7. The conventional method of Western medicine for treating gallbladder-colonic flexure adhesion syndrome

  First, preoperative preparation

  1. Preoperative preparation for acute patients can refer to gallbladder fistulization surgery.

  2. For chronic cases, proper preparation before surgery is required: correcting anemia, improving nutritional status, and using high sugar, high protein, and high vitamin liver-protecting treatment. Prepare 300-500 ml of blood before surgery. Traditional Chinese medicine treatment for choledochocolonic liver flexure adhesion syndrome.

  Second, folk remedies or dietetic recipes

  1. Atractylodes steamed mandarin fish. Ingredients: 250-500 grams of mandarin fish, 15 grams of atractylodes, a little ginger and scallion, 15 grams of ham, 15 grams of mushrooms, and other seasonings. Method: Steam over high heat for 15 minutes.

  2. crucian carp soup. Ingredients: 500 grams of crucian carp, 10 grams of tangerine peel, 3 grams of sand, 10 grams of Amomum villosum in a cloth bag, seasoning, scallions, ginger, etc. Method: Put the cloth bag and scallions and ginger into the fish belly, slightly fry the fish with scallion oil, add water, bring to a boil, and wait until the soup turns milky, eat in 2-3 servings.

  Commonly used liver-protecting drugs for patients with liver disease---Commonly used liver-protecting drugs in clinical practice include vitamin drugs, drugs that promote liver detoxification, drugs that promote energy metabolism, drugs that promote protein synthesis, drugs that prevent fatty liver, and drugs that prevent fibrosis, and many other types.

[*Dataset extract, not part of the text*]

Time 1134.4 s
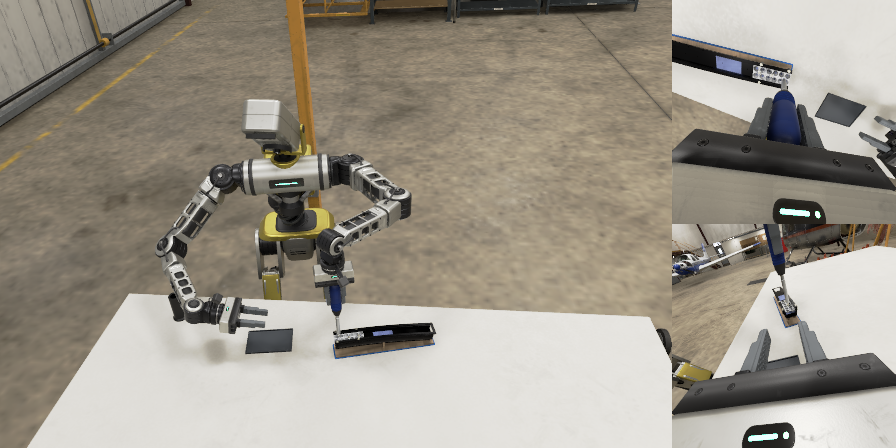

  Third, Liver and kidney yin deficiency type:For patients with hot palms and soles, night sweats, dizziness, blurred vision, soreness in the lower back and knees, and a red tongue with little coating, it is advisable to choose dietetic recipes for nourishing yin and benefiting the liver and kidney.

  1. Chinese wolfberry steamed whole chicken. Ingredients: about 1000 grams of hen, 30 grams of Chinese wolfberry, a little seasoning. Method: Put the Chinese wolfberry into the chicken belly, add the seasoning, and steam for 2 hours, eat in 2-3 servings.

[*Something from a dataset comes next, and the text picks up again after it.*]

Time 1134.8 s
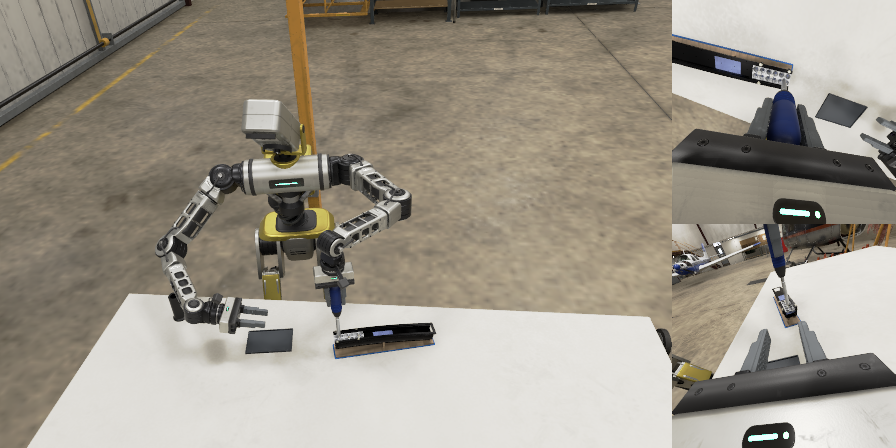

  2. Chinese wolfberry winter wheat egg cubes. Ingredients: 10 grams of Chinese wolfberry, 30 grams of lean pork, 5 eggs. Method: chop the meat, beat the eggs, and steam and cut into granules. Stir-fry the meat, Chinese wolfberry, winter wheat, and egg granules together.

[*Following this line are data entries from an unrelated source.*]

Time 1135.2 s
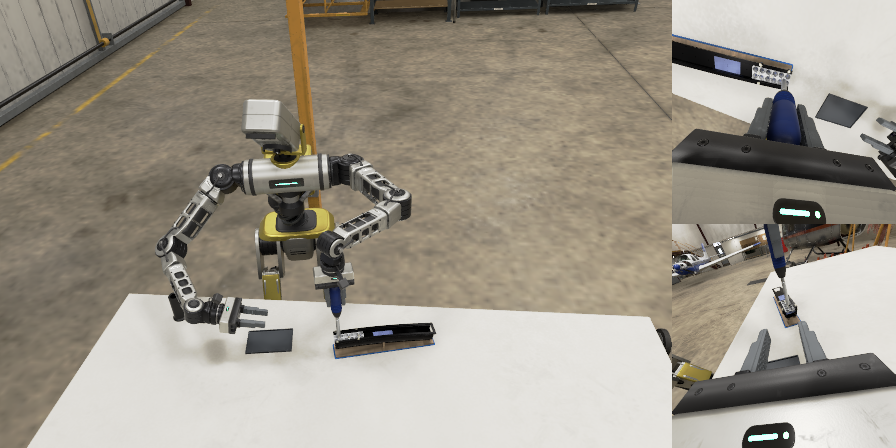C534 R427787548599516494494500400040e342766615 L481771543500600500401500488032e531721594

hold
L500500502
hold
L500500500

  Fourth, Liver depression and spleen deficiency type:For patients with nausea, belching, loss of appetite, abdominal distension and pain, loose stools, it is advisable to use dietetic recipes for soothing the liver and strengthening the spleen.

  1. Tangerine peel duck. Ingredients: one duck, 10 grams of tangerine peel, 10 grams of Chinese yam. A little seasoning. Method: After the duck is cooked, add the seasoning, tangerine peel strips, and Chinese yam, and boil for another 15 minutes. Eat in 2-4 servings.

  2. Osmanthus rice porridge, rose rice porridge, and Job's tears and red bean porridge. Method: Cook the rice with water and an appropriate amount of sugar until slightly thick, then add osmanthus, rose, or Job's tears and red bean until thick, and it is ready to eat.